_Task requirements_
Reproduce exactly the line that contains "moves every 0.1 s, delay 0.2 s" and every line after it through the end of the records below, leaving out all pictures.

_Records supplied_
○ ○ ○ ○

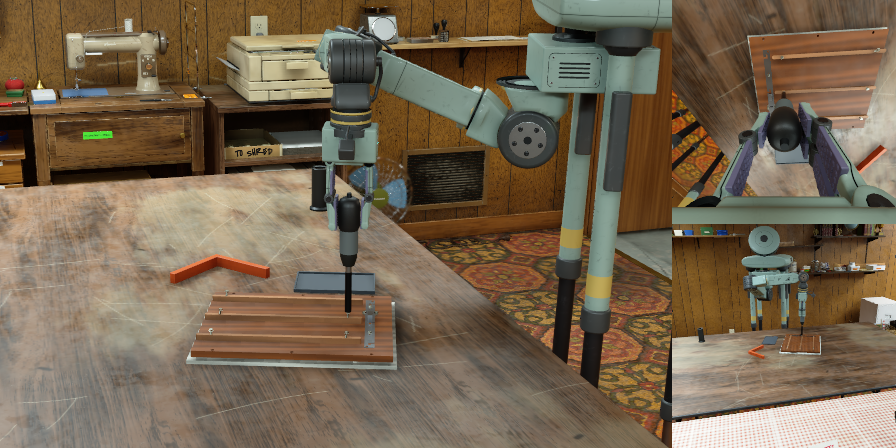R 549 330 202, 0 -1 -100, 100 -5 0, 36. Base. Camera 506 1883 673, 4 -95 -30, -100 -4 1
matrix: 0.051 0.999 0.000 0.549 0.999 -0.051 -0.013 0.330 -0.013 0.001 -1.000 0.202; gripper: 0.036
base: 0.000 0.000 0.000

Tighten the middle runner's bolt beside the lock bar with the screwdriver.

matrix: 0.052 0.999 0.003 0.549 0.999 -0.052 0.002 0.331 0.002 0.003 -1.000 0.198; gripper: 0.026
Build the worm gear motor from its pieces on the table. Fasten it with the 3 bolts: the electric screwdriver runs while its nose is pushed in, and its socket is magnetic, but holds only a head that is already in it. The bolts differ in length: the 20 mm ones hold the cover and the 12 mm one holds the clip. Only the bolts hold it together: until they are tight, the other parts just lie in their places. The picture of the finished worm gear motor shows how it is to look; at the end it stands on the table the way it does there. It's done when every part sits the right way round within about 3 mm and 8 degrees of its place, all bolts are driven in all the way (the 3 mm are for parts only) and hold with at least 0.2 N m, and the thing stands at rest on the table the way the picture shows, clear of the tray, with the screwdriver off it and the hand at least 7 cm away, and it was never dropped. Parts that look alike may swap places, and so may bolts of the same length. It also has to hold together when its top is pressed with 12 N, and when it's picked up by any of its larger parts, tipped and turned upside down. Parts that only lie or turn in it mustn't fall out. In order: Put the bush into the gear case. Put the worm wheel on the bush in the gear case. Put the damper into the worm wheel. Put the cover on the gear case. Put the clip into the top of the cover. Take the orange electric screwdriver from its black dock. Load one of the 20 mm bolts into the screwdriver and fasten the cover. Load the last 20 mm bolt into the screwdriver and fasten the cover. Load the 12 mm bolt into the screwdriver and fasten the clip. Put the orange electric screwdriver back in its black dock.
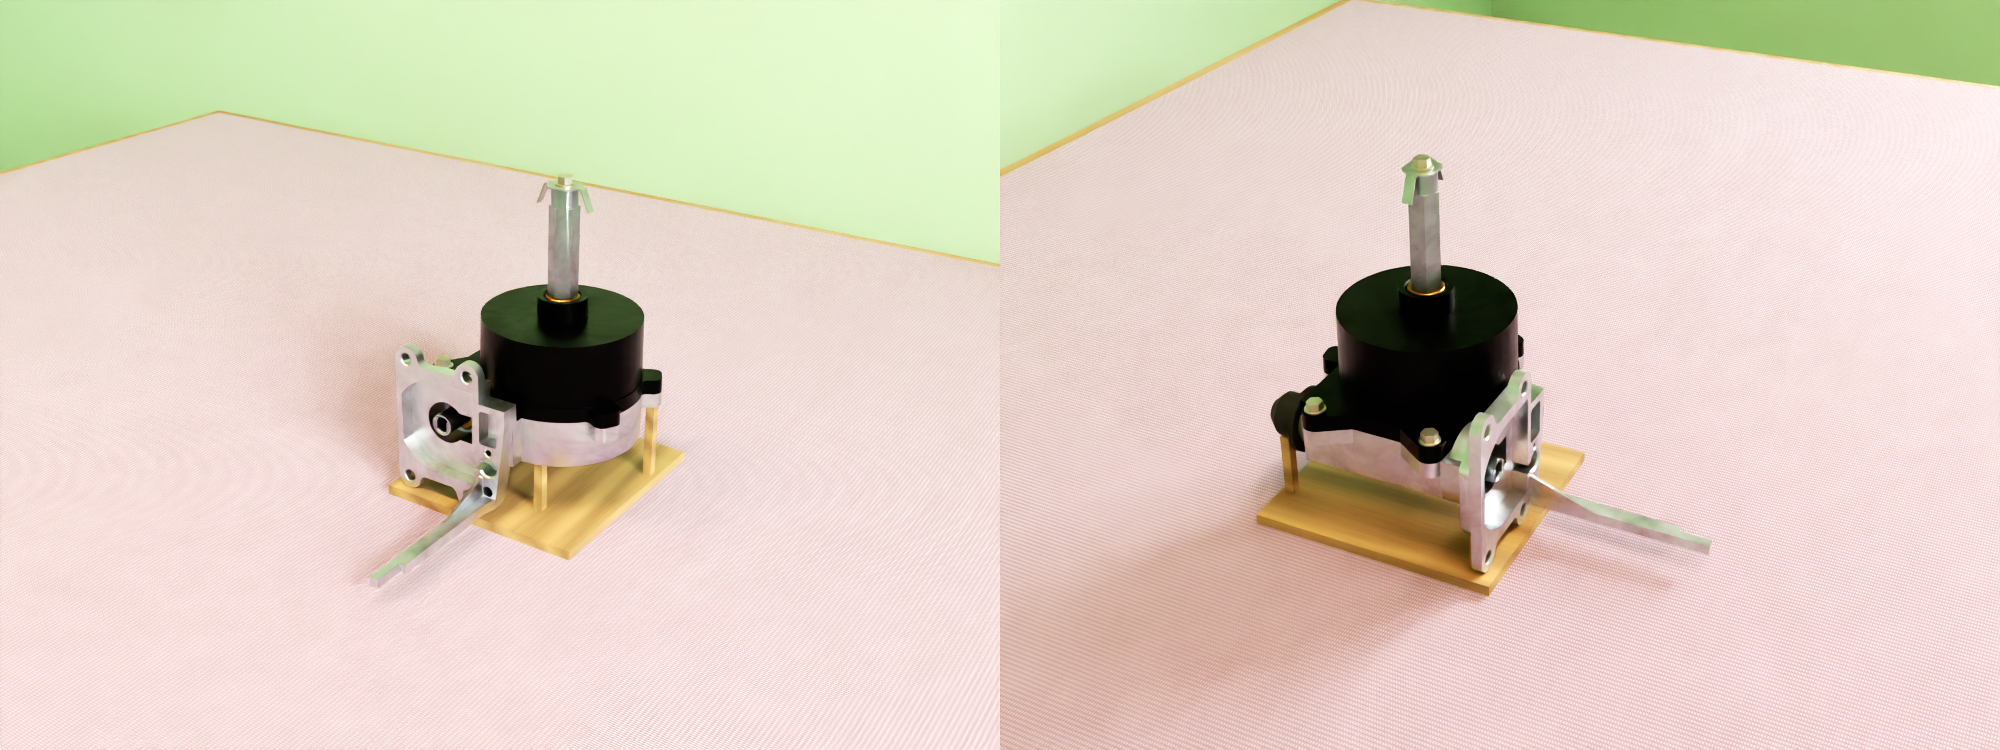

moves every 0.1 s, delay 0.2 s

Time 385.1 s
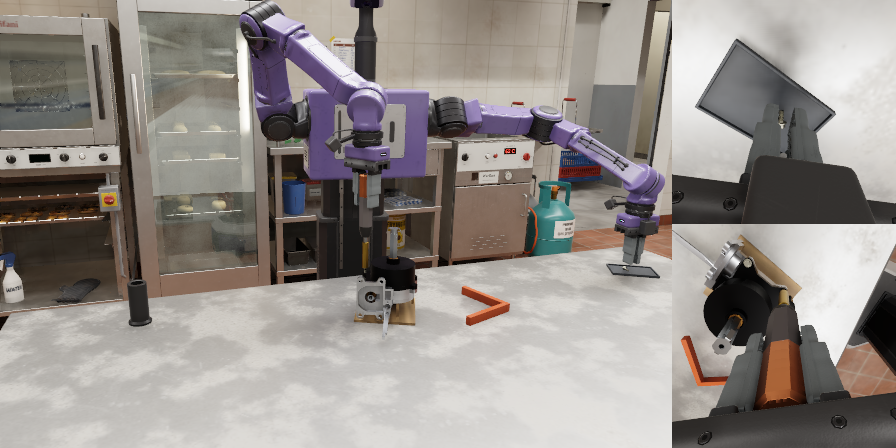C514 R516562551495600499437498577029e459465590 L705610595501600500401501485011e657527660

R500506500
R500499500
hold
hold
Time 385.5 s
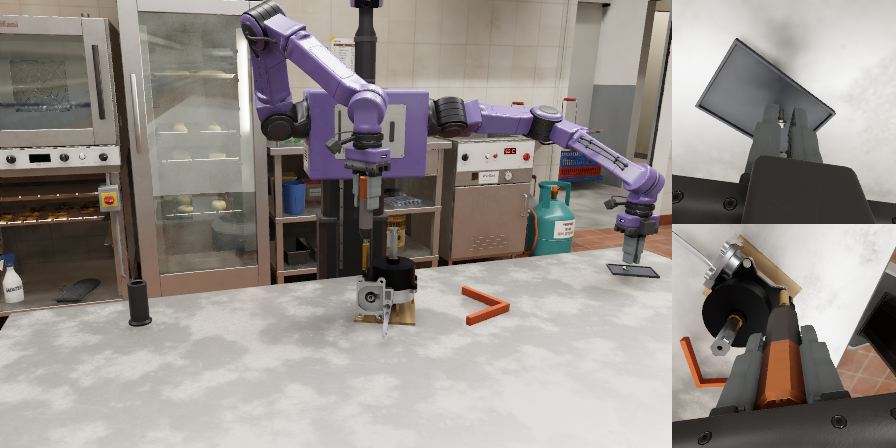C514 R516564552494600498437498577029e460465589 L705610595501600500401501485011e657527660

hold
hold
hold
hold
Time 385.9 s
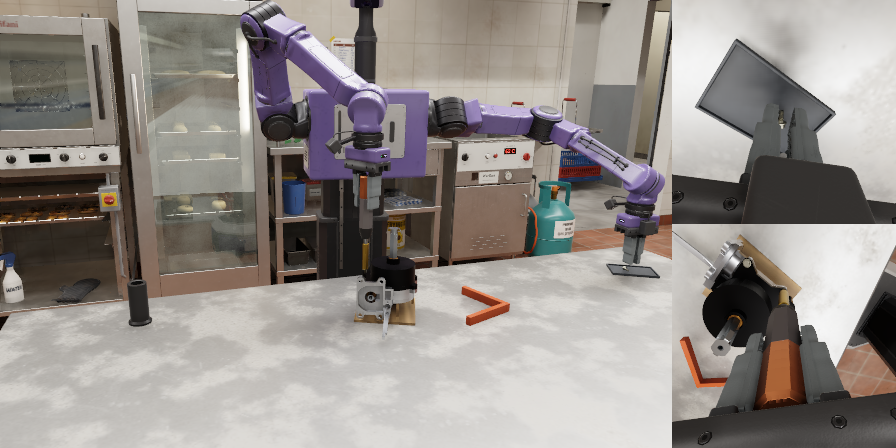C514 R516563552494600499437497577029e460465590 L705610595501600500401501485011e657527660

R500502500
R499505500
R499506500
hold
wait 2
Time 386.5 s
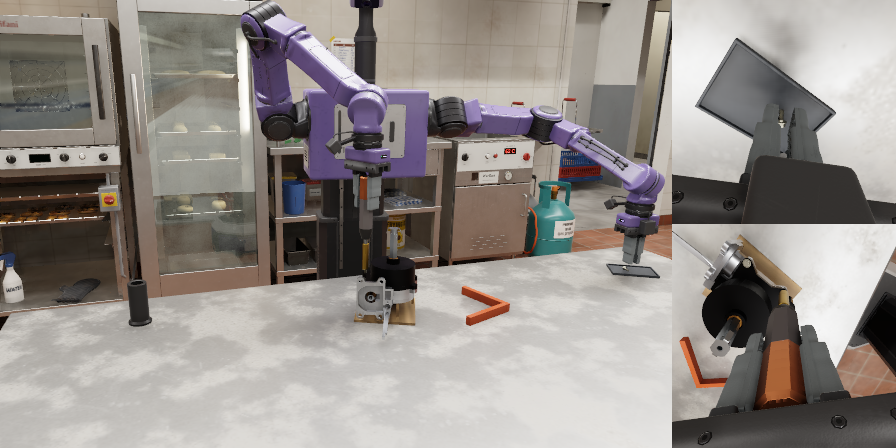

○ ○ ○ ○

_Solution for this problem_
moves every 0.1 s, delay 0.2 s

Time 385.1 s
C514 R516562551495600499437498577029e459465590 L705610595501600500401501485011e657527660

R500506500
R500499500
hold
hold
Time 385.5 s
C514 R516564552494600498437498577029e460465589 L705610595501600500401501485011e657527660

hold
hold
hold
hold
Time 385.9 s
C514 R516563552494600499437497577029e460465590 L705610595501600500401501485011e657527660

R500502500
R499505500
R499506500
hold
wait 2
Time 386.5 s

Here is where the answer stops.